Crónicas de cuando el mundo era ancho y desconocido

FUGAS

La literatura viajera, española y portuguesa en el siglo XVI, británica en el XVII y el XVIII, busca hoy horizontes cercanos

29 abr 2016 . Actualizado a las 20:14 h.

Dice Robert Walser de un automovilista, en el delicioso El paseo (Siruela, 1996): «No comprendo ni comprenderé nunca que pueda ser un placer pasar así corriendo ante todas las creaciones y objetos que muestra nuestra hermosa Tierra, como si uno se hubiera vuelto loco y tuviera que correr para no desesperarse miserablemente». Los nuevos viajeros le han hecho caso, como demuestran las páginas precedentes. El mundo se ha hecho pequeño y los largos trayectos quedan para los turistas y la gente de negocios. Los viajeros de hoy van a pie y encuentran en los pequeños rincones, en el cómaro de un camino, en los sonidos de un bosque, la sorpresa que el exotismo ya no garantiza.

El viaje tenía más verdad cuando el mundo era ancho y desconocido. «Si quieres ser sabio, abandona tu ciudad», le dice el maestro al joven príncipe en las Mil y una Noches. «Recorre tierras extrañas para conocer lo bueno y lo malo de los hombres», aconseja el Eclesiastés. El viaje es la escuela de la vida, y sus apuntes son los diarios del viajero. Los editores más inteligentes están publicando los clásicos de la literatura de viajes, un universo de hallazgos extraordinarios.
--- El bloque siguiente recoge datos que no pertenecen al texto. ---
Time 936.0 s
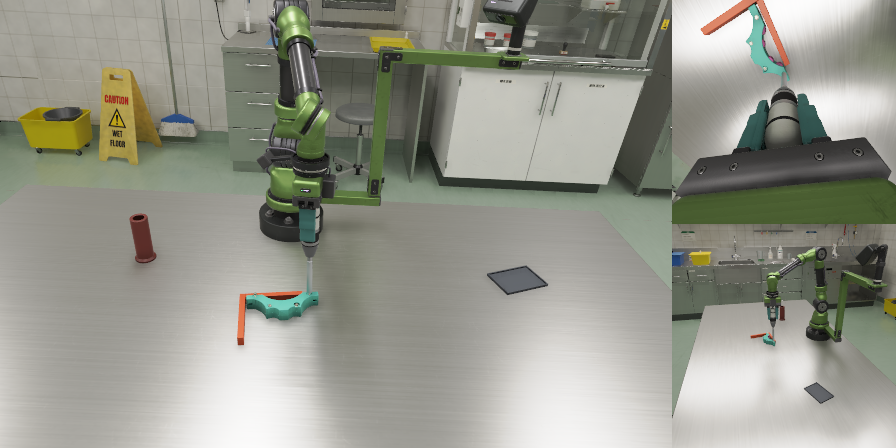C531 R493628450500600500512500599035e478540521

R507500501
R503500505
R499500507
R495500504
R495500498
La Odisea de Homero es un libro de viajes imprescindible, como la Anábasis de Jenofonte, el primero, creador de arquetipos; el segundo, rebosante de épica. Virgilio fue un paseante de primera. La Eneida es, en su primera mitad, un viaje mediterráneo; las Églogas sostienen su arquitectura simbólica sobre atentas excursiones entre prados y arboledas.
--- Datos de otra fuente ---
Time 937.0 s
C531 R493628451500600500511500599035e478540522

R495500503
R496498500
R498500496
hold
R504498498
Después de los romanos, la cultura fue islámica. Del siglo XII y XIII son dos de los grandes relatos de viajes musulmanes: el Viaje, del valenciano Ibn Chubayr o Yubair, que narra con riguroso detalle la peregrinación a La Meca desde Granada (primorosamente editado por Círculo de Lectores en 1999), y la rihla, o viaje, del marroquí Ibn Battuta, disponible aún en las librerías en la edición que Alianza tituló A través del islam.

La contrapartida cristiana a los múltiples viajeros islámicos es el veneciano Marco Polo. A la sombra de su Millione, la literatura europea de finales de la edad media floreció en viajes a medias entre la fantasía y la realidad, como el célebre libro de las maravillas del mundo de John Mandeville, un best seller de los siglos XIV y XV.
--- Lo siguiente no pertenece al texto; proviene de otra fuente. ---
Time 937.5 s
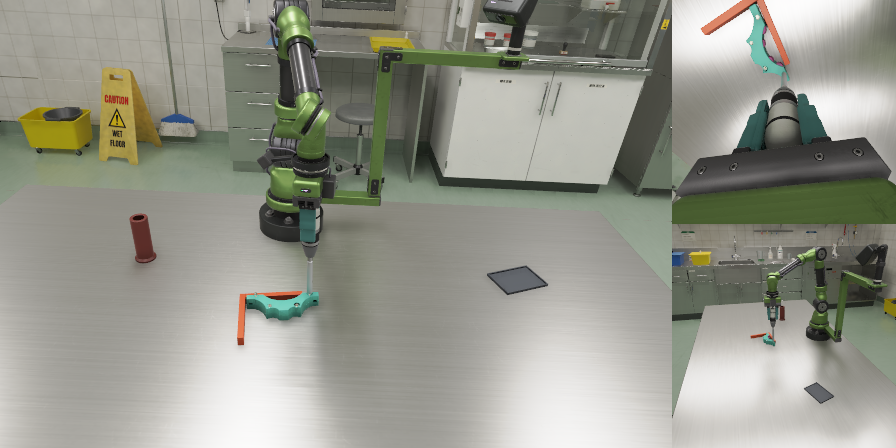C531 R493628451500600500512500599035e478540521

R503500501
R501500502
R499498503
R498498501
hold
En la era de los descubrimientos, la literatura de viajes es española y portuguesa. En las crónicas de Indias hay un caudal inagotable de maravillas. Por destacar una: la relación del viaje de Pedro Fernández de Quirós en busca de las islas Salomón, uno de los episodios más interesantes de la exploración española del Pacífico, tan bien estudiada por el pontevedrés Amancio Landín, que cartografió aquella epopeya en su precioso Islario español del Pacífico (Cultura Hispánica, 1984).

El imperio británico tomó el relevo el español en la exploración del mundo y su crónica. Los viajes de Cook son el clásico de esta nueva era. La conquista de África tuvo costosos hitos que reflejaron autores como Cameron, Mungo Park o Livingstone, todos ellos disponibles en la cuidada producción de la coruñesa Ediciones del Viento. Pero de todos los exploradores, británicos del XIX, ninguno como el díscolo y erudito Richard Francis Burton.

La crónica de viaje contemporánea no tiene nacionalidad. Cela, con su Viaje a la Alcarria, y Josep Pla, con el mínimo y delicioso Un viaje frustrado, nos ofrecen dos hitos ibéricos recientes de esta forma de testimoniar lo que aprende uno cuando emprende el camino.